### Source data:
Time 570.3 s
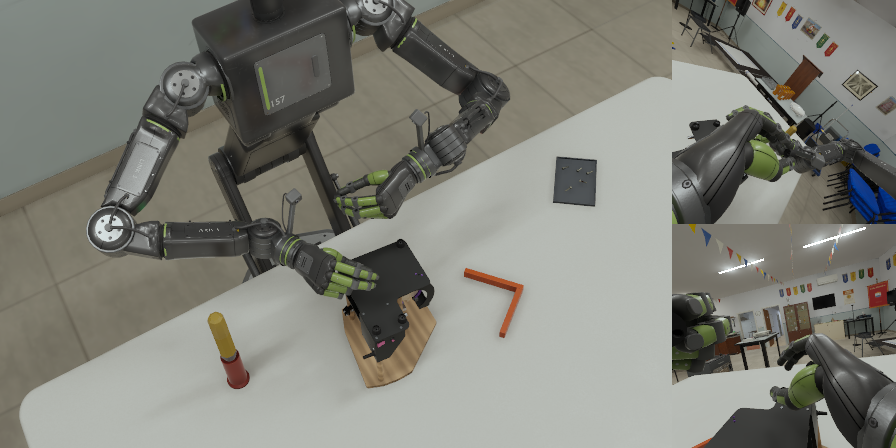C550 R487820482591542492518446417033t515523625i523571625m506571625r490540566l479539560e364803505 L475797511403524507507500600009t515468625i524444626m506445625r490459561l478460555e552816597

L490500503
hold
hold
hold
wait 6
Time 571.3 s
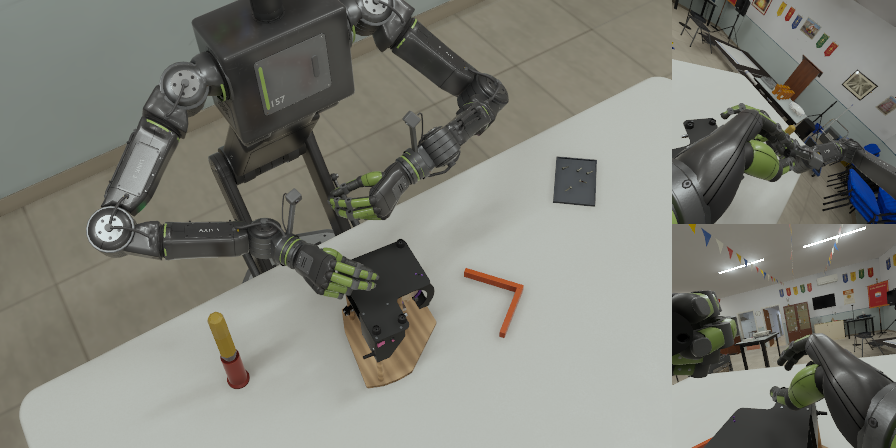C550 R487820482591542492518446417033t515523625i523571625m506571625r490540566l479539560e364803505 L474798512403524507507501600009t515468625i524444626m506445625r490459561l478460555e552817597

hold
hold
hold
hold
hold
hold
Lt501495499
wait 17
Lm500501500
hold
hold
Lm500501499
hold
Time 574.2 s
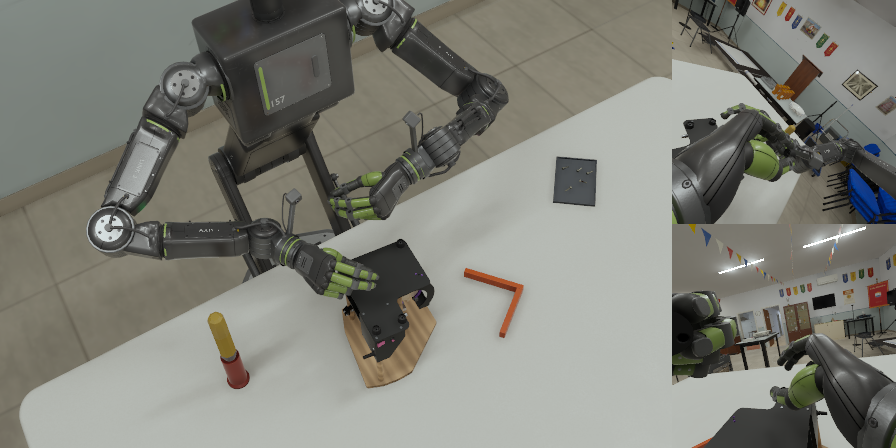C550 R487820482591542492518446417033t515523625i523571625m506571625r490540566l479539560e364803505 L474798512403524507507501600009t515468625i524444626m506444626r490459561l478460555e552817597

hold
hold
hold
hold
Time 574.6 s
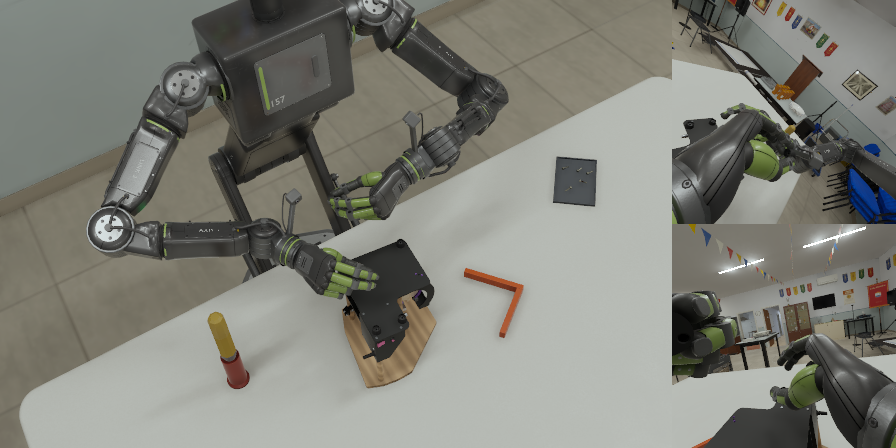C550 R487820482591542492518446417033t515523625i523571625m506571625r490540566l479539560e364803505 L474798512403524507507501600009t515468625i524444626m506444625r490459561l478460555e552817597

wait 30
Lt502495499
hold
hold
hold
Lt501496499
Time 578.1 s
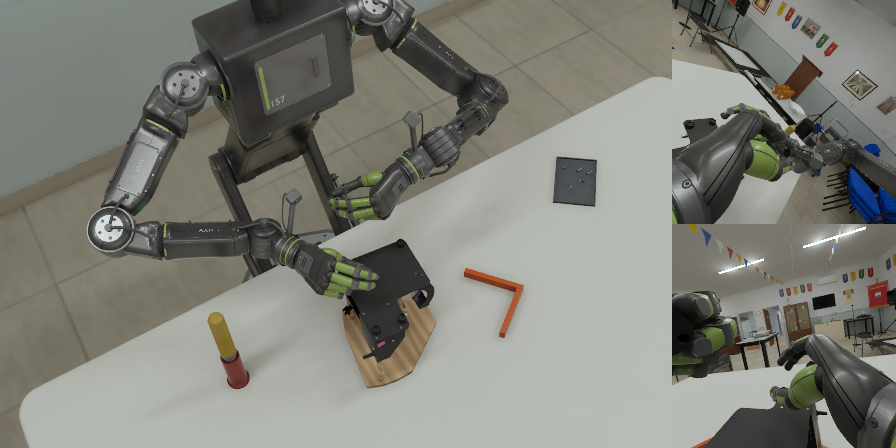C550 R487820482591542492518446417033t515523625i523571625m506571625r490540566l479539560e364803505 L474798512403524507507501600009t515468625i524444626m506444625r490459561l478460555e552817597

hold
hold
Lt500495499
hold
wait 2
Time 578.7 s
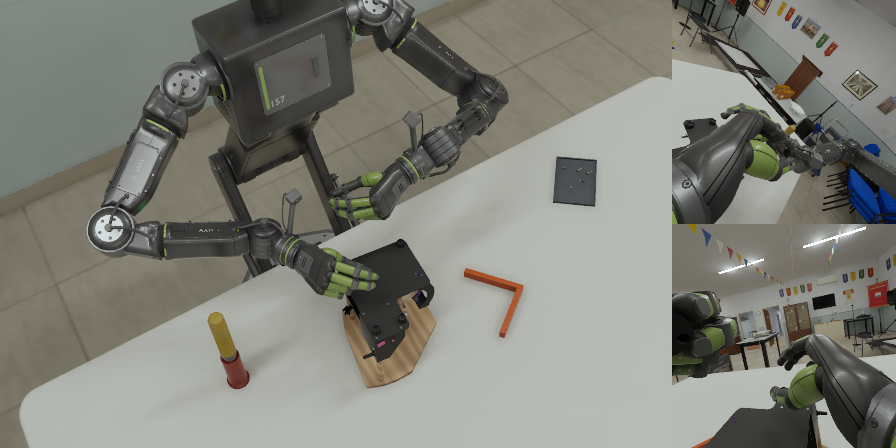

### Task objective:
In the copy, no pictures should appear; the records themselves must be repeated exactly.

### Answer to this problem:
Time 570.3 s
C550 R487820482591542492518446417033t515523625i523571625m506571625r490540566l479539560e364803505 L475797511403524507507500600009t515468625i524444626m506445625r490459561l478460555e552816597

L490500503
hold
hold
hold
wait 6
Time 571.3 s
C550 R487820482591542492518446417033t515523625i523571625m506571625r490540566l479539560e364803505 L474798512403524507507501600009t515468625i524444626m506445625r490459561l478460555e552817597

hold
hold
hold
hold
hold
hold
Lt501495499
wait 17
Lm500501500
hold
hold
Lm500501499
hold
Time 574.2 s
C550 R487820482591542492518446417033t515523625i523571625m506571625r490540566l479539560e364803505 L474798512403524507507501600009t515468625i524444626m506444626r490459561l478460555e552817597

hold
hold
hold
hold
Time 574.6 s
C550 R487820482591542492518446417033t515523625i523571625m506571625r490540566l479539560e364803505 L474798512403524507507501600009t515468625i524444626m506444625r490459561l478460555e552817597

wait 30
Lt502495499
hold
hold
hold
Lt501496499
Time 578.1 s
C550 R487820482591542492518446417033t515523625i523571625m506571625r490540566l479539560e364803505 L474798512403524507507501600009t515468625i524444626m506444625r490459561l478460555e552817597

hold
hold
Lt500495499
hold
wait 2
Time 578.7 s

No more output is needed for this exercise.